Hobb held his breath and held still and his nose tickled but he did not sneeze not even a little because it was too dark.
The other people were out there arguing, yelling in their strange voices, brandishing their rust and plastic and shouting and trying their hard to be the scariest possible because if they did they wouldn’t have to kill each other the way they’d killed Hobb’s family and nothing made them more worried than that.
Hobb was trying not to think about what they’d done, but there it was again, fresh and red in his mind as it hadn’t been in reality. All the blood was red and bright and clear and shining and the wounds showed great gouts of colour inside, oozing and glistening.
Not like this. Not like it had been, with dark liquid and grunts and screams in the black. Because it was too dark.

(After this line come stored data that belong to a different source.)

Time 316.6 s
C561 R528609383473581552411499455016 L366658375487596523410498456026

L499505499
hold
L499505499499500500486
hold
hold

The other people were still shouting. Didn’t they know it was too dark? They’d stood on the fire, they’d thrown Hobb’s uncle into it. Why? Were they crazy? They’d been outside, in the storms. Only crazy people did that. And they dressed crazy, with all those heavy coats and clasps and the masks. And they’d come from the privlands, on foot, in the day.
They didn’t know anything.
One of them shouted, loud enough to hurt ears, and they all stopped talking at once.

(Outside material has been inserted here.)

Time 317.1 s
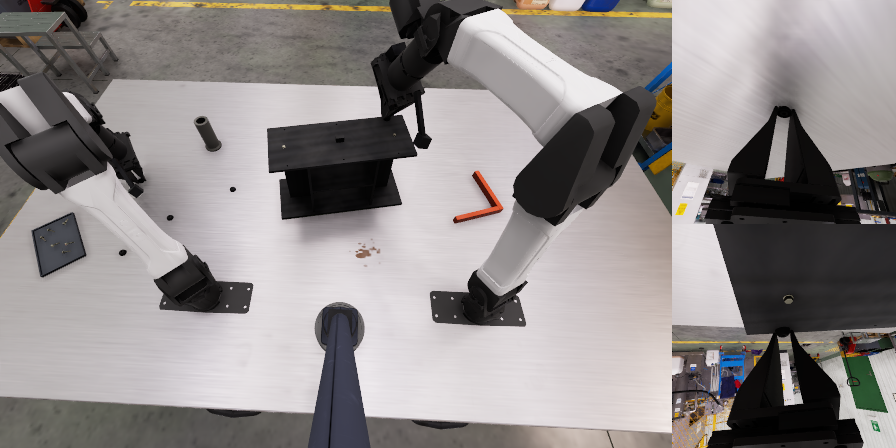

Hobb sneezed, even though it was too dark, and that was that.
He never had a chance to tell them about the Deepmakers. They never gave him one. And so, when they were sleeping, it came as a very large surprise.

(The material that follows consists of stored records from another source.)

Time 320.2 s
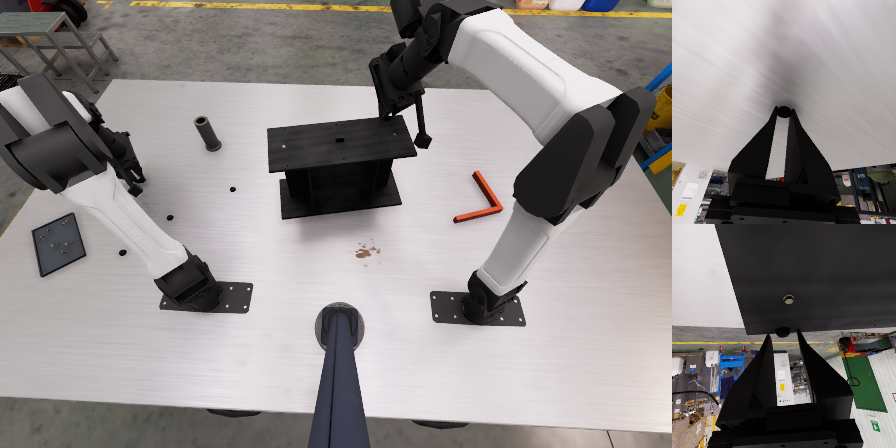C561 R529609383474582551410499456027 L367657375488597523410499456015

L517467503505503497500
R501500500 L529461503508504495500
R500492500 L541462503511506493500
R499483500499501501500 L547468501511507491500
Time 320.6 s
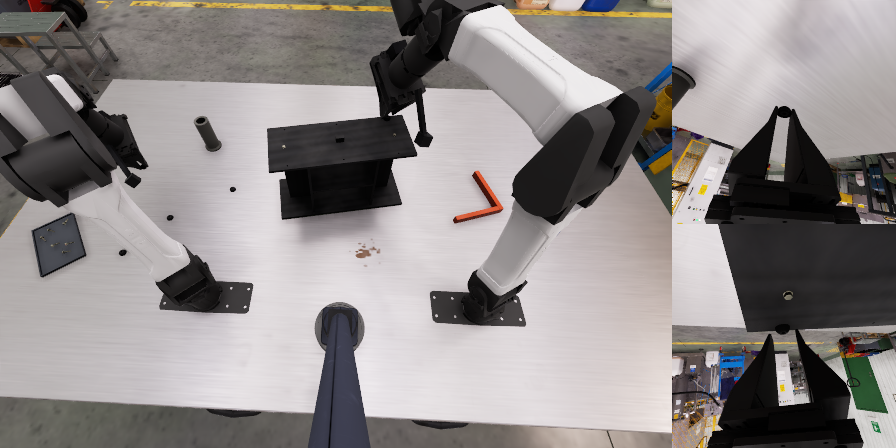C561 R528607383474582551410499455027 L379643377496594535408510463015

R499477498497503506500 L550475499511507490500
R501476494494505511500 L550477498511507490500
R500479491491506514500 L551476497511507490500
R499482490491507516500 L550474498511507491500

Item 07991: Security Helmet
Although for a time complex international society persisted in the form of communication passed between fortified compounds in the heavily-guarded holdouts and refuges of what the common folk called the ‘privatelands,’ several centuries without maintenance destroyed the satellite communications networks necessary for any real cooperation, along with mutual distrust and competition. Lacking trade networks for resupply and repair, each individual stronghold lived and eventually died on its own. Many were abandoned when vital survival systems broke down, their inhabitants dispersing into the new wildernesses, but few of these voyagers integrated successfully into new communities. This particular specimen is an example of a typical though well-illustrated story: an aging but almost pristine security helmet that suffered several months of intense weathering from brutal allglass storms before being abandoned in a secluded cave. The culprit behind this last event is particularly evident: the bite marks lining the inside of the skull are undeniably those of the Tendyssan King Walleater. The eusocial burrowers ate the privateland exile from the inside out.

 

 

Item 08200: Patella
This skeletal fragment is the youngest evidence of Lander civilization on the planet. It belonged to a subadult in poor health, who likely received little care from family members shortly after weaning, which she did early. It is possible, although not confirmable, that she was the very last Lander alive; certainly the nearest archaeological site to her grave is notably older. If she was not the last in fact, her existence was nonetheless very similar to that hypothetical other, unknown Lander. Each would have never known the difference, and if they had met would possibly have not even as recognized the other as kin. Landers were socially intelligent animals, and without any prior contact with their own kind, their existences must have been intensely uncomfortable. Even without malnutrition and the hardship of the changing environment, it is unlikely this nameless child would have lived long alone.